Laure Bonati, docteure vétérinaire, consultante en médecine du comportement, titulaire d'un CEAV d’éthologie clinique et appliquée
Deux chevaux jouent ensemble au paddock et leurs propriétaires les observent. Il y a fort à parier qu’ils perçoivent ce comportement comme positif. Spontanément, le jeu est évocateur de bien-être. Chez le jeune, c’est certain ; mais chez le cheval adulte, c’est un peu plus compliqué.
Le jeu est un comportement bien plus complexe qu’il n’y paraît, qui varie beaucoup selon l’espèce que l’on étudie. Le comportement de jeu du cheval garde une part de mystère. Dans les premières semaines de vie, le poulain joue seul ou avec sa mère : il lui saute dessus, mâchouille ses crins ou botte. À partir de l’âge de 3 ou 4 semaines, les poulains mâles vont jouer avec leurs congénères (jeu social) : ils se mordent, se poursuivent, se cabrent. Les pouliches s’engagent plutôt dans du jeu locomoteur, seules : elles galopent et ruent. Chez le jeune, le jeu n’apparaît que lorsque les conditions environnementales sont favorables. Et en milieu naturel, on n’observe pratiquement jamais de jeu chez des chevaux adultes (> 3 ans).

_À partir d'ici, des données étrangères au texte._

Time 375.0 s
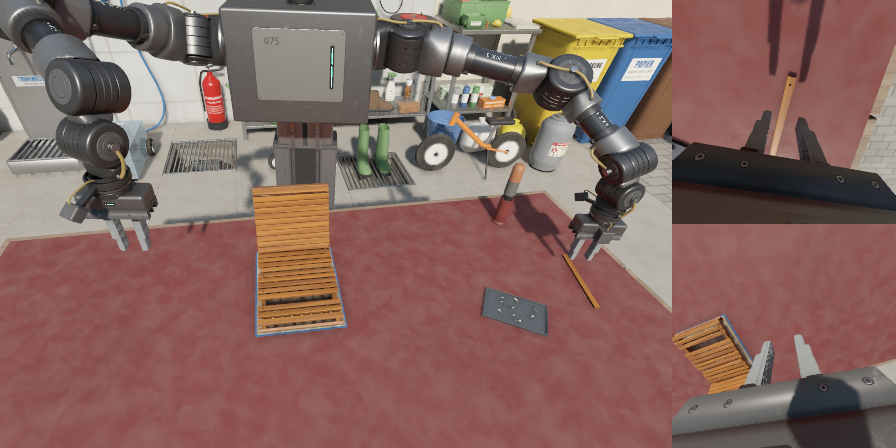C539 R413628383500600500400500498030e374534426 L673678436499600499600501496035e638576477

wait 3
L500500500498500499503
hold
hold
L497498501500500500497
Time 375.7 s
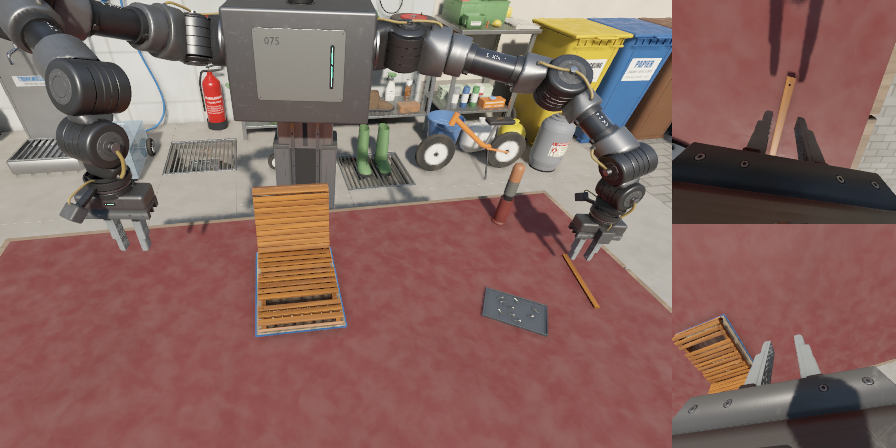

Ce que l’on considère comme du jeu n’en est pas toujours. Ainsi, le fait de manipuler des objets de manière répétitive (mâchonner une longe par exemple) est plutôt une stéréotypie orale qu’un comportement de jeu. De même, une activité locomotrice spontanée intense - un cheval qui galope lorsqu’il est lâché au paddock - peut révéler un effet rebond à la suite d’une frustration après un séjour au box.

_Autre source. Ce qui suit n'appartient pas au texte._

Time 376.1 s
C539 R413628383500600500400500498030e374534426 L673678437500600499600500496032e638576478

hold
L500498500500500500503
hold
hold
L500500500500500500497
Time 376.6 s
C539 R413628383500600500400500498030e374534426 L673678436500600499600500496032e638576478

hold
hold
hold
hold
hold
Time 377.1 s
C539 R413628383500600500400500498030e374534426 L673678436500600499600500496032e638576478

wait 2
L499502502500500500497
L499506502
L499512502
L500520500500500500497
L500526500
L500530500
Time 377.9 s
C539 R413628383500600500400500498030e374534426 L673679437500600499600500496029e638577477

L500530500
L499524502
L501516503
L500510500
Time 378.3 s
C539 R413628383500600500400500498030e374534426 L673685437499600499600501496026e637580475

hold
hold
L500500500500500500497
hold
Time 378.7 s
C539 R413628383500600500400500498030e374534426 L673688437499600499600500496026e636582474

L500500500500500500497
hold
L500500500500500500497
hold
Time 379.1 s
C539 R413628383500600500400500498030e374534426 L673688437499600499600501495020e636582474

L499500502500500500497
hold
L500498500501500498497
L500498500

Cependant, il n’est pas rare de voir des chevaux adultes jouer ensemble en milieu domestique. Le jeu social va alors beaucoup plus concerner les hongres que les juments et va se manifester majoritairement par des menaces de morsure ou des morsures autour de la tête, de l’encolure et du poitrail, et plus rarement par des galopades collectives, des menaces de ruades et des poursuites.

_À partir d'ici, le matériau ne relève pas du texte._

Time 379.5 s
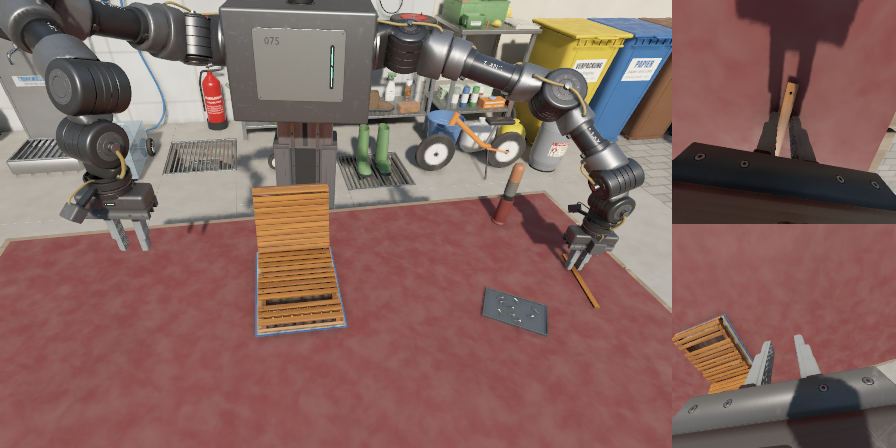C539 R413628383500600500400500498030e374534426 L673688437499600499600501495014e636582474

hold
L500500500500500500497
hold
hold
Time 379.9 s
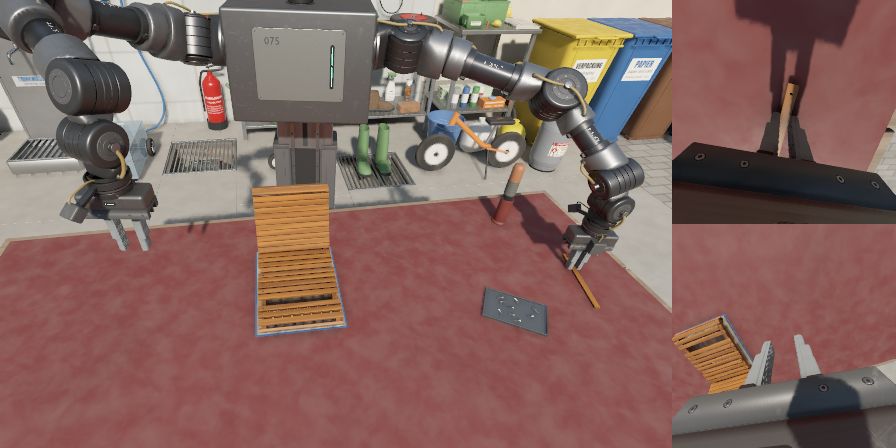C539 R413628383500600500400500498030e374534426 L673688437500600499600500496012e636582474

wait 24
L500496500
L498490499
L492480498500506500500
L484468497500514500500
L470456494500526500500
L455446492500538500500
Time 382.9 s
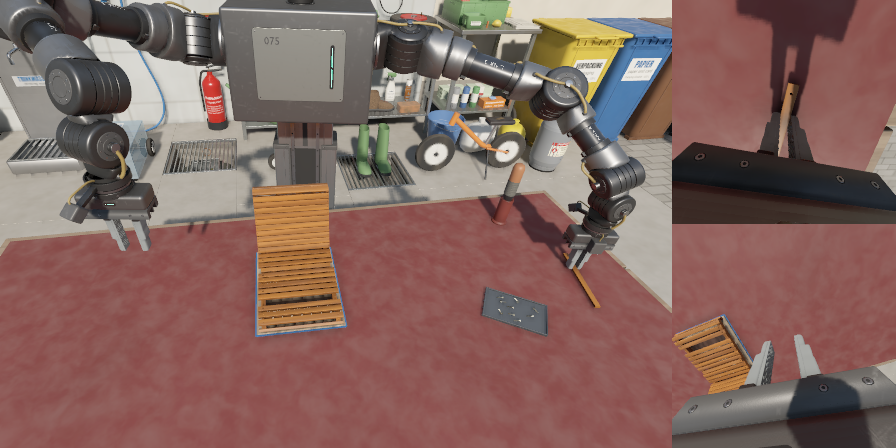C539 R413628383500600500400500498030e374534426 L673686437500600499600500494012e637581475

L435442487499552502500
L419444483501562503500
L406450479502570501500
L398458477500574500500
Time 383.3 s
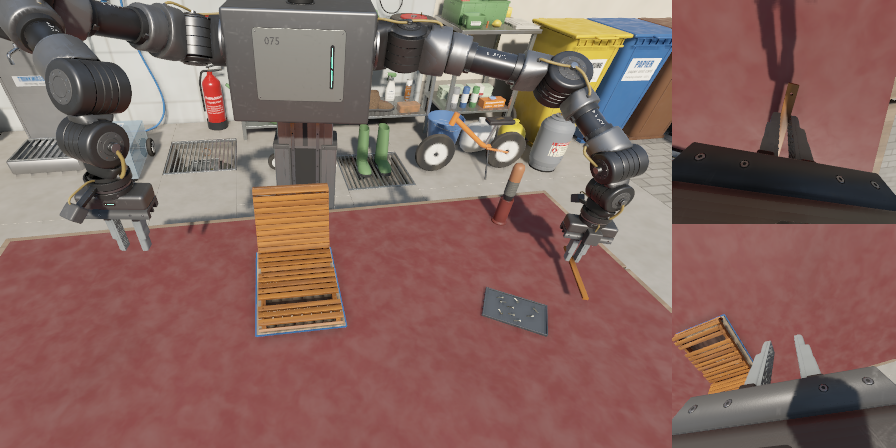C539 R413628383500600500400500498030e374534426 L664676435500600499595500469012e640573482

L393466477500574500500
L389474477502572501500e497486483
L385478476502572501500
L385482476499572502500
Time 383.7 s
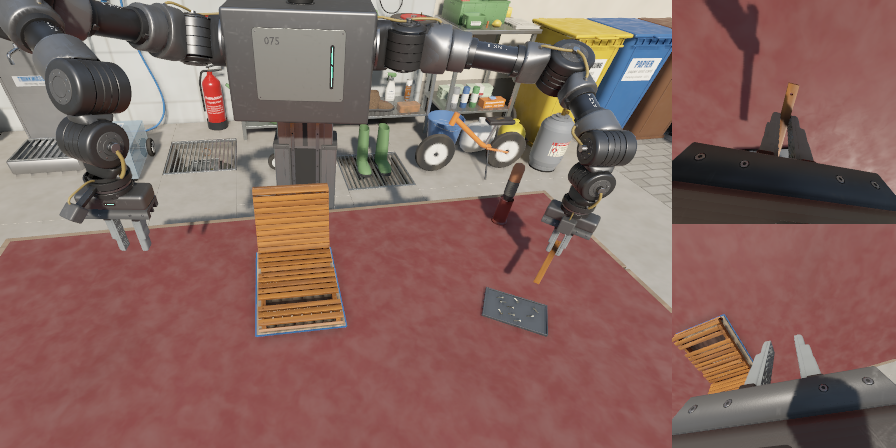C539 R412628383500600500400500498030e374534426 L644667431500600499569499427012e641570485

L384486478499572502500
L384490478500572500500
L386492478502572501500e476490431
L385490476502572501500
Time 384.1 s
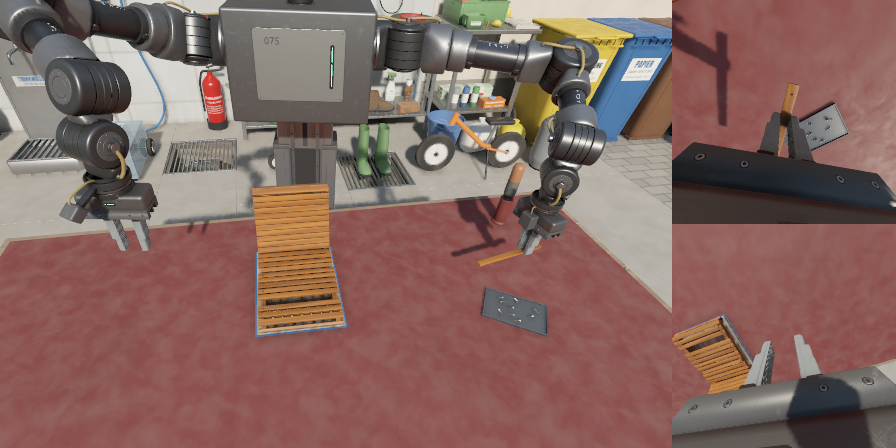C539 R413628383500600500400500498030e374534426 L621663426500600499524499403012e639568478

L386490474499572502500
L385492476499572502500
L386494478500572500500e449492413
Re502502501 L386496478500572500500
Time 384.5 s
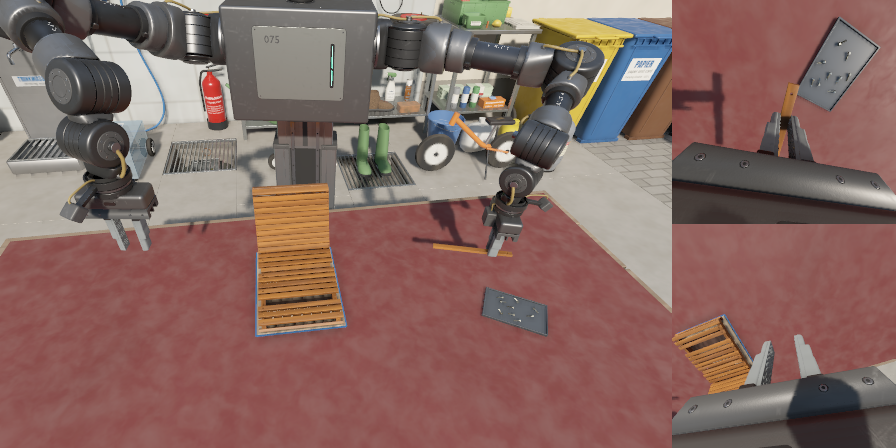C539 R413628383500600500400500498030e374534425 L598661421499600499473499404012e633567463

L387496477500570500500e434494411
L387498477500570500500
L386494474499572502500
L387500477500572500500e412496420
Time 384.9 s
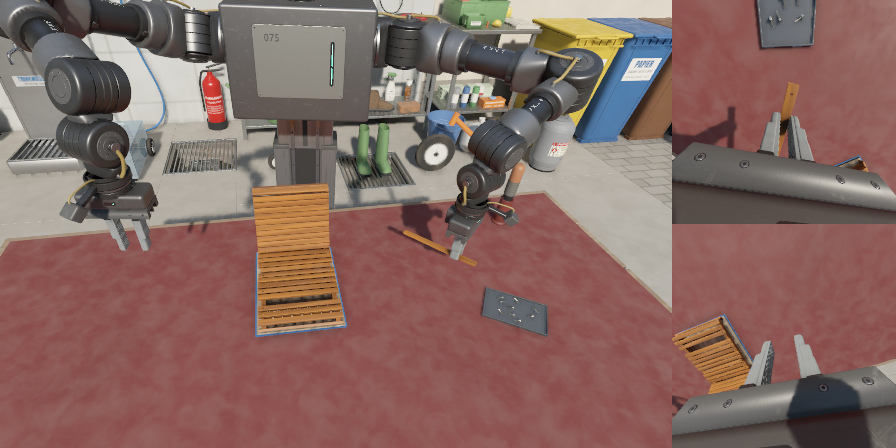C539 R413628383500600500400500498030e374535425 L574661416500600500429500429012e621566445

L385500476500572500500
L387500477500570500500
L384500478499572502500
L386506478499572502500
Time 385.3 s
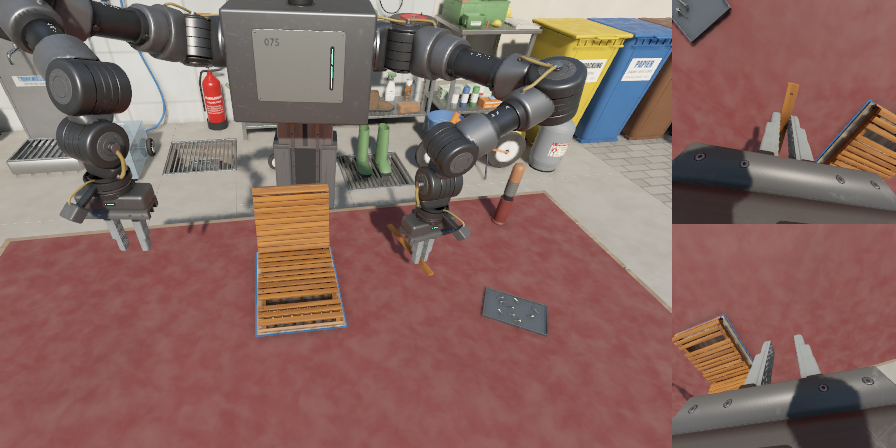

De manière contre-intuitive, il apparaît que le comportement de jeu chez le cheval n’est pas un indicateur de bien-être. En effet, il a été montré que chez des chevaux d’instruction, le jeu est corrélé avec le stress chronique : les chevaux « joueurs » sont plus stressés et plus agressifs envers l’humain. De même, les « joueurs » adoptent plus souvent une posture de retrait au box (évocatrice d’un état dépressif) que les « non-joueurs ». Dans une autre étude, qui a comparé des chevaux élevés pour la boucherie nourris avec une alimentation à base de concentrés, ou à base de fourrages, il apparaît que le jeu est plus fréquent dans le groupe « concentrés », tout comme les stéréotypies et les morsures. Il est donc probable que le jeu chez le cheval adulte soit en fait un moyen d’évacuer le stress.
L’autrice déclare ne présenter aucun conflit d’intérêt qui pourraient influencer ou biaiser de manière inappropriée le contenu de l'article.